Over the Moon - Epilogue - One Year Later

Cait's soft crying startled me from my brief nap. I am still amazed at how motherhood has somehow given me supersonic hearing.

Thirty minutes earlier I had returned from the grocery, put everything away, picked up my sleeping child, who was resting comfortably on her sleeping father's chest, and put her down in the nursery for her afternoon nap. Seizing the opportunity, I kicked off my flats and threw myself across the bed, fully clothed, for my own desperately needed nap.

I was halfway to the nursery when the crying suddenly stopped. I stood in the hall just outside the nursery, fumbling with the buttons on my blouse, thinking that Cait probably needed feeding, when I heard Greg's voice, low and gentle, talking to our daughter. The squeak of the rocking chair adding a rhythmic tempo to their conversation.

I don't generally make a habit of eavesdropping, but the soft sounds of Caitlin's cooing in response to Greg's direct, yet tender, tones stopped me completely in my tracks and made my heart swell with overwhelming love for my little family.

"You know, Peanut, and don't you dare repeat this to anyone, but Daddy really doesn't know where he would be without you and Mommy. The night Daddy found out you were coming into his life, Daddy was being his usual ss of a self and made mommy cry and almost go far, far away, taking you with her. Oh, and I promise that I will really try hard not to show you that side of me, unless, of course, you bring home some greasy-haired, teenaged head-banger. Then, so help me kid, Daddy's going to have to show you just how much of an ss he can really be."

I heard gurgling from Cait that I could have sworn sounded like, "Daddy, you wouldn't?!" Or, maybe it was more like, "Dad, if you embarrass me, so help me I'll never speak to you again in life!"
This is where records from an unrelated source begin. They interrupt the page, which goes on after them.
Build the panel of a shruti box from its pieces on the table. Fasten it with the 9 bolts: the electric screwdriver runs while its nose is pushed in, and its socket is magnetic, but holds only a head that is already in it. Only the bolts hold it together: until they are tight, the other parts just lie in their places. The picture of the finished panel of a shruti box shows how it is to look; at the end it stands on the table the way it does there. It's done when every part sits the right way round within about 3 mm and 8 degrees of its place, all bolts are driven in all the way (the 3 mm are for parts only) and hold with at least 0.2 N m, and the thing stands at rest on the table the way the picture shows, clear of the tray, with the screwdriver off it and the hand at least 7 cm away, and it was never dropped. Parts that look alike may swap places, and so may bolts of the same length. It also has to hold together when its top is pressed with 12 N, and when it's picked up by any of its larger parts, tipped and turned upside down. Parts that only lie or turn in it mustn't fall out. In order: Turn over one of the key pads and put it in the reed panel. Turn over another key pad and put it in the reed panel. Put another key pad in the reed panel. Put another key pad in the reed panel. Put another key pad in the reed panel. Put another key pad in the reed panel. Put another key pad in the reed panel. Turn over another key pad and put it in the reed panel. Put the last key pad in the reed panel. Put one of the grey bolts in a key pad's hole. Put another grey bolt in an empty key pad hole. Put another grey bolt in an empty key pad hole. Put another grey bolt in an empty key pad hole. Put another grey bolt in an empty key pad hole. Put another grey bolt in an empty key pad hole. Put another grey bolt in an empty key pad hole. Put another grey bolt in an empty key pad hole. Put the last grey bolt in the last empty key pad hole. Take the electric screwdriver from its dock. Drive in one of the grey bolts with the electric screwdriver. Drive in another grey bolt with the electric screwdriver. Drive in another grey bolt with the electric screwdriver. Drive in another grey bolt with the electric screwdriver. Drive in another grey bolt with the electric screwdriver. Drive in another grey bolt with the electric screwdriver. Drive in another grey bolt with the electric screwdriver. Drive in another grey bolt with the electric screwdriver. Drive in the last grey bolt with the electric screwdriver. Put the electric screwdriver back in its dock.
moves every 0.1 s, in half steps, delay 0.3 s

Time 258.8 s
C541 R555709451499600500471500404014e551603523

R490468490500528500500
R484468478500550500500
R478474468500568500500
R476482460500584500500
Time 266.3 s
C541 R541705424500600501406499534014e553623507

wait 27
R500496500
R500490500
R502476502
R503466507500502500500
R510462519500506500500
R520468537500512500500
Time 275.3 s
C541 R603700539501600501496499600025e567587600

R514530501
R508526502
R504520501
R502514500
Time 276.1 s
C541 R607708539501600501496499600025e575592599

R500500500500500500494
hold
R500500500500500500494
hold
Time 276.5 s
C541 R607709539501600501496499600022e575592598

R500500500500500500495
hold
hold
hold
I smiled and continued to listen in on their little conversation.

"But," Greg continued, "Daddy came to his senses and realized that he loved Mommy very, very much. He knew how much she wanted you, how much we wanted you, so we did everything in our power to ensure that you would complete our family. Mommy took a ridiculous number of shots and vitamins and reduced her work schedule, so you would grow to be the beautiful, strong and healthy young lady you are today. And, Daddy even went so far as to ask Mommy to marry him. Of course, Mommy, stubborn woman that she is, turned me down--twice--before she succumbed to Daddy's charms."

"Really, dad? Only twice, huh?" Cait gurgled. I smiled at how well my daughter knew her father.

I peeped around the door and watched as Greg shifted Cait from his left to his right arm, stroking her wispy brown hair and looking deeply into the big blue eyes that matched his own. Cait was obviously so mesmerized by her father's voice that she was willing to put feeding on hold for a few minutes longer just to hear what he had to say.

"I then let Mommy talk me into buying this big, overpriced house, so you could have a 'proper' upbringing with good schools, a backyard and 'nice neighbors,' Greg continued, barely containing his sarcasm.

I leaned against the wall, suppressing a small giggle, since I could practically hear Greg rolling his eyes at the picture of domesticity that had become his life. Though he would never admit it, Greg loved our new house and spacious backyard; our neighbors, not so much.

"Thanks for the sacrifice, dad," Cait cooed.

"You're welcome, kid. You know, Daddy never thought he would ever have a family to call his own. I thought I would just die alone, a crotchety old man admired by many, but loved by none." I heard just the slightest hitch in Greg's voice as he bravely voiced his deepest fears to our daughter. My heart clinched at his painful confession. "But you and Mommy convince me everyday that I'm nothing like your opa and that I can be the best father I can be. And you know what Peanut, you truly make me want to be."

I peeped again and saw Greg holding Caitlin up at eye level. They looked so adorable together, staring deeply into one another's eyes. Somehow, I knew this would be the first of many heart-too-heart conversations these two would be sharing over the coming years.

"So, Miss Caitlin Claire House," he said as she started to fuss, no doubt wondering about the lack of food around the joint, "when you're 16 and screaming at your mom and me that you hate your life and you hate us, just remember one thing--we love you very much. Always have, always will, and we will always be your family, whether you like it or not."

"Thanks, dad! I won't forget. Now, can I eat?"